Soon Boompas' short attention span kicked in and he tired of the new baby, leaving EEF alone with the baby in his car seat. It did not take EEF long to start rocking the car seat and fiddling with the handle, trying to figure the whole system out. After almost tipping the car seat almost all the way over and spilling the baby face first into the dirt (almost!), EEF queried the crowd, "Hey, how do you work him?"


Let me tell you, it is very difficult to scold the boy for almost dumping the baby face first in the dirt while laughing hysterically.

Tuesday, August 22, 2006

Envy

I mentioned in an earlier entry that I started running this summer. This entry really isn't about running, but about Envy. I had a comment yelled at me out a car window while I was on the homeward stretch yesterday that got the old motor running, and I have not been able to stop thinking about envy since.

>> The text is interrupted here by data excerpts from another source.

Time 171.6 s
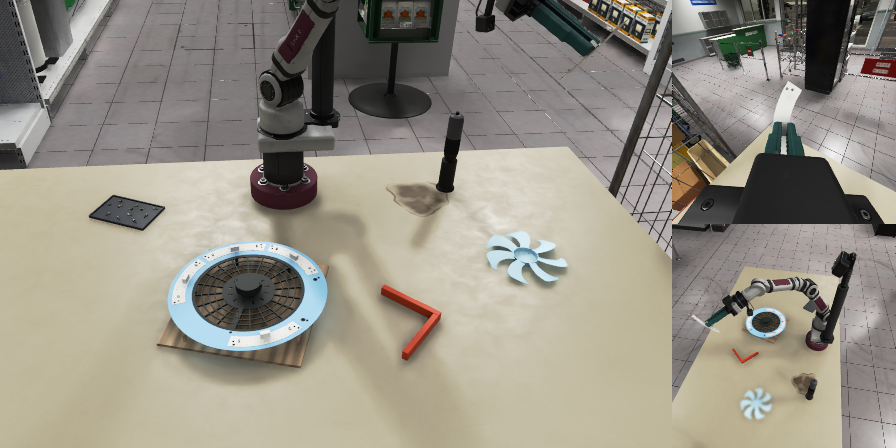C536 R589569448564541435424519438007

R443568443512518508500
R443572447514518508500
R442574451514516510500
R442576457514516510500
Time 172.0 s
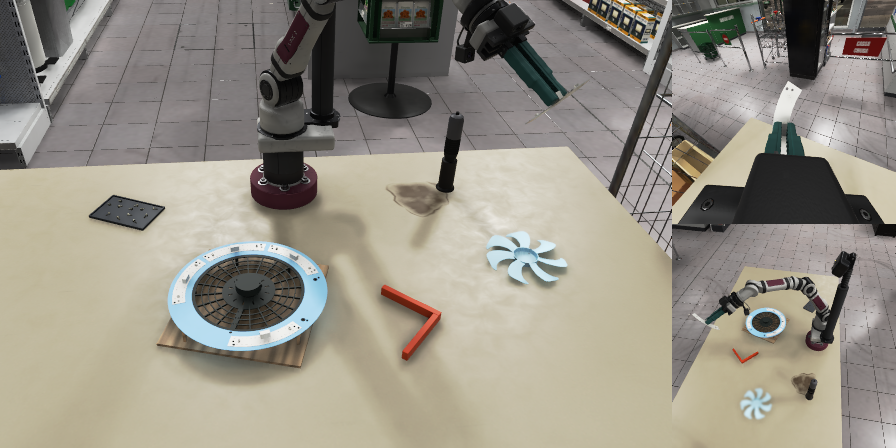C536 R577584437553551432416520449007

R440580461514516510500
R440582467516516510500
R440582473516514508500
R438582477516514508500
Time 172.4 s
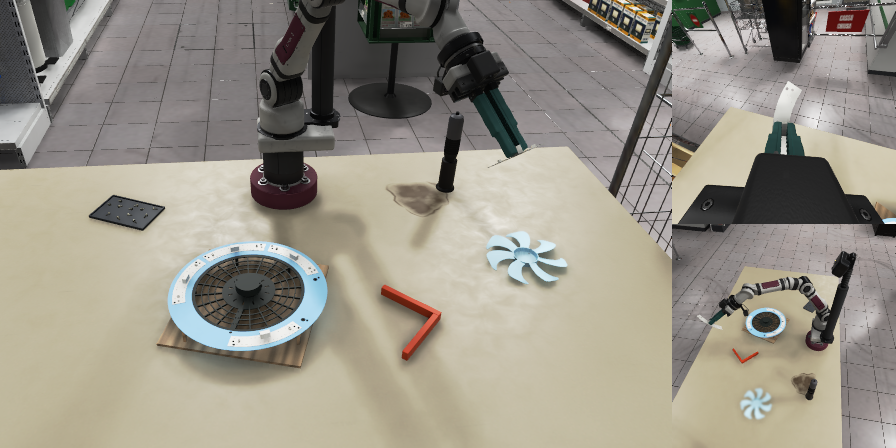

What I will say about the running is it is going well, but it is very hard work. You have to be devoted, committed and willing/able to ignore some discomfort. I have researched and practiced and now I am up to a fairly strong (at least for me) run for half an hour at least four times a week. I am sure that will change as the kids and Hubz go back to school and I am at home with three boys and only a double jogging stroller and the weather starts getting cold. I guess if I am determined to keep up the running through the winter, I will have to devise a new system, if I want to do it bad enough. I haven't really lost any weight, but I have melted off some inches in the hips/butt area. But I have discovered that it is something I enjoy. I am committed to it. I will repeat that this has all been accomplished through Hard Work and tenacity to stick to it no matter what.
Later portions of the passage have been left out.